ANNA: We want to ask about what your advice is for parents who don’t have any connection to the disability community but have disabled kids. In my experience, often, if you go into these parenting groups of parents with disabled kids there’s a lot of hostility to disabled adults or just fear and angst over having a disabled child. What is your advice to those other parents, based on your experience growing up, and what do you want parents to know?

CIERRA: I would let them know parenting is not only for a certain type of individual. Parenting is for anybody. Just because of your status in society, I don’t think that should be a hindrance towards you not being able to experience parenting.

ANNA: Do you have any advice for parents who have disabled children, and anything you wish your parents could have known, or just for parents who aren’t necessarily aware that there is a disability community that they can connect their kids into to have that sort of guidance and mentorship?

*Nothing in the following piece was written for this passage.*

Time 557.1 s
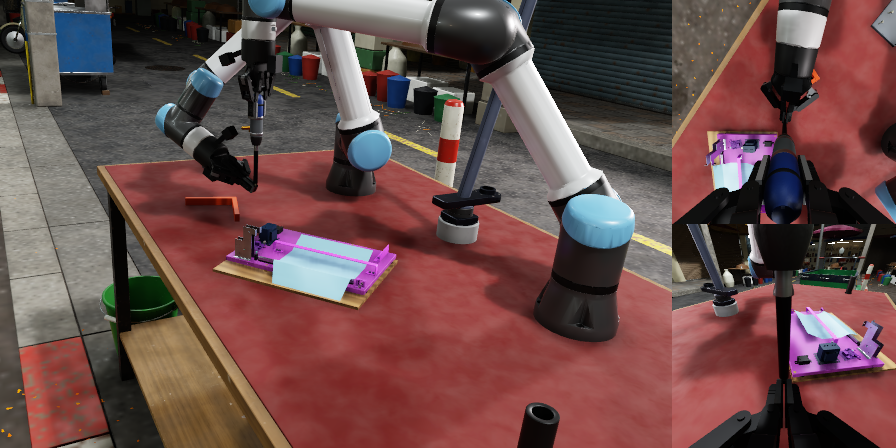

CIERRA: I think a lot of parents are not aware of the Independent Living Centers in their state. When I first was diagnosed, my family didn’t know who to reach out to for help. My advice would be we need to bring more awareness to the disability community and not in a way that says, “Oh, I feel bad for you.”

They tried to take my kids at one point because of my disability and that was pretty hard on me. I didn’t know what to do, I didn’t know where to go, but luckily I had a disability community in my back pocket that said “We can get through this,” and that’s one of the main reasons why I was able to put one foot in front of the other, because I knew that there was a community out there.

ANNA: So, I’m white, but I’ve had conversations with other African American parents and other parents of color in the disability community, and there’s this reckoning with the fact that the way disability is thought about or talked about is different among some communities of color, and also that when communities of color think about the disability community it comes across as a super white place. What is your advice for parents of color as far as connecting to the Independent Living Centers?

CIERRA: In my community we don’t look at mental illness, we don’t take care of our mental illness, and for a lot of people in my community and my family, now that they’ve seen what has happened to me, they’ve just now really taken it seriously. I think that the African American community needs to look at mental illness more than just like, “Oh that person’s lazy,” or, “That person might be having a bad day or something.” Because eventually what happens is we just push stuff down. We’re so strong, that’s one thing I have, I didn’t even want to look into my disability until I was basically forced against the wall. Because mentally, we want to be strong.

ANNA: Even within the disability community, there is a stigma around mental health and mental illness. Why is it so important that mental health is included in the conversation?

CIERRA: Honestly I think they should teach classes about mental health. I’m noticing how important it is, even for my kids. My daughter will sit and do yoga, we’ll sit and meditate. My daughter likes to drink tea, lately, because that’s something she like to do for her mental state, and she’s letting me know now at the early age of five. She’ll be asking me, “Mommy can you make tea?” I think it’s important we sit down and really get into your mind, express yourself. We color, we paint, we do a lot of expressing our minds, and I think we need to learn how to do more of that. Parents need to teach our kids different outlets. I think it should be definitely all in the conversation, right along there with all the other disabilities.

The disability community has helped me be a better parent.  I can finally say, “Okay we got a rhythm.” Sometimes emergency things happen like my breakdown, and for those things I really do need support sometimes, because they can be challenging. You have to be there for somebody. Just being there to hold them, and I think that it’s important people can experience that type of unconditional love.That’s a different type of love, you know? It’s beautiful.